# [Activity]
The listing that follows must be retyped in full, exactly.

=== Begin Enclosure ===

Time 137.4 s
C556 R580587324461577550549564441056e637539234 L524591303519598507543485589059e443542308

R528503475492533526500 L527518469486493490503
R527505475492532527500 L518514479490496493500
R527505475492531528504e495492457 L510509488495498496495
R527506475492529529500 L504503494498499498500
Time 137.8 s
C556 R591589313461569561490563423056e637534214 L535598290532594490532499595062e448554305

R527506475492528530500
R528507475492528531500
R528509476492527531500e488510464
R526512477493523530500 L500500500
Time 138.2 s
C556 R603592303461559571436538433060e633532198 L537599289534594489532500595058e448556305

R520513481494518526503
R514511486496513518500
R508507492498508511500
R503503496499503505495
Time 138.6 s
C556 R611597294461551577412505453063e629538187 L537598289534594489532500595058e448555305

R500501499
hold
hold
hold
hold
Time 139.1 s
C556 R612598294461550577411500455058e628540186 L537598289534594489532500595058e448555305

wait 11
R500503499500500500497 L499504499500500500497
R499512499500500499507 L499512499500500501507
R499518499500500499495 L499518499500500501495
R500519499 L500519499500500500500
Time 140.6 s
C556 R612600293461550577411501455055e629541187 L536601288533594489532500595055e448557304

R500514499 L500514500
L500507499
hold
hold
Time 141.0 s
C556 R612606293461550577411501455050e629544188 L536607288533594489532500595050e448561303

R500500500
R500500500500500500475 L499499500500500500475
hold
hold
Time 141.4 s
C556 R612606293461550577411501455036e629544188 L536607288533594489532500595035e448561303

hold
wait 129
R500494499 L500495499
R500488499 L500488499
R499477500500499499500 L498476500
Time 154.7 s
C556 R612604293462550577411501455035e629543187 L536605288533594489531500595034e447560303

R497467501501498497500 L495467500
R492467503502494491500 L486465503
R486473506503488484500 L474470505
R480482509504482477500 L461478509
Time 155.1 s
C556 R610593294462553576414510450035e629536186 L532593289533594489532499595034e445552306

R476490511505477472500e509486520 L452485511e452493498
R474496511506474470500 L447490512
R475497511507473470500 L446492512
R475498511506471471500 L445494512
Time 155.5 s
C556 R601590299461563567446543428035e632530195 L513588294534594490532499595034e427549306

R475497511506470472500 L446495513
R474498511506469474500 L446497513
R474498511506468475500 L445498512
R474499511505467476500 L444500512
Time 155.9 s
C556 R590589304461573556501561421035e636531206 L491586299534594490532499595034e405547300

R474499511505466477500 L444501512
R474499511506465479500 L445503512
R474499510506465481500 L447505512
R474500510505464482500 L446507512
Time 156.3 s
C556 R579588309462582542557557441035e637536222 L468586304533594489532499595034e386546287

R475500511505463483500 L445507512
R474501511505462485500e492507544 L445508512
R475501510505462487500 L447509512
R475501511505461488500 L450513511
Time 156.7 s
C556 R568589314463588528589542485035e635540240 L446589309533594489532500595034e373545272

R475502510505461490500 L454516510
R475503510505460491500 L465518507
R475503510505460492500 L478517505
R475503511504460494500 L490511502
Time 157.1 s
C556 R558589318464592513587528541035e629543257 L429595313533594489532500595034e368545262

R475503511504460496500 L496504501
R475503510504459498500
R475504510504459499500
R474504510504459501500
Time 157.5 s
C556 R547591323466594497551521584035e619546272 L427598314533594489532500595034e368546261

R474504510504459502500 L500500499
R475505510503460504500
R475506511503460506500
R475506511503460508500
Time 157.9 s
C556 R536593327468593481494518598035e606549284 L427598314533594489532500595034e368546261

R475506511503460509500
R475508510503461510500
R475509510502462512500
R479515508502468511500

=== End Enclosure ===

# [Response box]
Time 137.4 s
C556 R580587324461577550549564441056e637539234 L524591303519598507543485589059e443542308

R528503475492533526500 L527518469486493490503
R527505475492532527500 L518514479490496493500
R527505475492531528504e495492457 L510509488495498496495
R527506475492529529500 L504503494498499498500
Time 137.8 s
C556 R591589313461569561490563423056e637534214 L535598290532594490532499595062e448554305

R527506475492528530500
R528507475492528531500
R528509476492527531500e488510464
R526512477493523530500 L500500500
Time 138.2 s
C556 R603592303461559571436538433060e633532198 L537599289534594489532500595058e448556305

R520513481494518526503
R514511486496513518500
R508507492498508511500
R503503496499503505495
Time 138.6 s
C556 R611597294461551577412505453063e629538187 L537598289534594489532500595058e448555305

R500501499
hold
hold
hold
hold
Time 139.1 s
C556 R612598294461550577411500455058e628540186 L537598289534594489532500595058e448555305

wait 11
R500503499500500500497 L499504499500500500497
R499512499500500499507 L499512499500500501507
R499518499500500499495 L499518499500500501495
R500519499 L500519499500500500500
Time 140.6 s
C556 R612600293461550577411501455055e629541187 L536601288533594489532500595055e448557304

R500514499 L500514500
L500507499
hold
hold
Time 141.0 s
C556 R612606293461550577411501455050e629544188 L536607288533594489532500595050e448561303

R500500500
R500500500500500500475 L499499500500500500475
hold
hold
Time 141.4 s
C556 R612606293461550577411501455036e629544188 L536607288533594489532500595035e448561303

hold
wait 129
R500494499 L500495499
R500488499 L500488499
R499477500500499499500 L498476500
Time 154.7 s
C556 R612604293462550577411501455035e629543187 L536605288533594489531500595034e447560303

R497467501501498497500 L495467500
R492467503502494491500 L486465503
R486473506503488484500 L474470505
R480482509504482477500 L461478509
Time 155.1 s
C556 R610593294462553576414510450035e629536186 L532593289533594489532499595034e445552306

R476490511505477472500e509486520 L452485511e452493498
R474496511506474470500 L447490512
R475497511507473470500 L446492512
R475498511506471471500 L445494512
Time 155.5 s
C556 R601590299461563567446543428035e632530195 L513588294534594490532499595034e427549306

R475497511506470472500 L446495513
R474498511506469474500 L446497513
R474498511506468475500 L445498512
R474499511505467476500 L444500512
Time 155.9 s
C556 R590589304461573556501561421035e636531206 L491586299534594490532499595034e405547300

R474499511505466477500 L444501512
R474499511506465479500 L445503512
R474499510506465481500 L447505512
R474500510505464482500 L446507512
Time 156.3 s
C556 R579588309462582542557557441035e637536222 L468586304533594489532499595034e386546287

R475500511505463483500 L445507512
R474501511505462485500e492507544 L445508512
R475501510505462487500 L447509512
R475501511505461488500 L450513511
Time 156.7 s
C556 R568589314463588528589542485035e635540240 L446589309533594489532500595034e373545272

R475502510505461490500 L454516510
R475503510505460491500 L465518507
R475503510505460492500 L478517505
R475503511504460494500 L490511502
Time 157.1 s
C556 R558589318464592513587528541035e629543257 L429595313533594489532500595034e368545262

R475503511504460496500 L496504501
R475503510504459498500
R475504510504459499500
R474504510504459501500
Time 157.5 s
C556 R547591323466594497551521584035e619546272 L427598314533594489532500595034e368546261

R474504510504459502500 L500500499
R475505510503460504500
R475506511503460506500
R475506511503460508500
Time 157.9 s
C556 R536593327468593481494518598035e606549284 L427598314533594489532500595034e368546261

R475506511503460509500
R475508510503461510500
R475509510502462512500
R479515508502468511500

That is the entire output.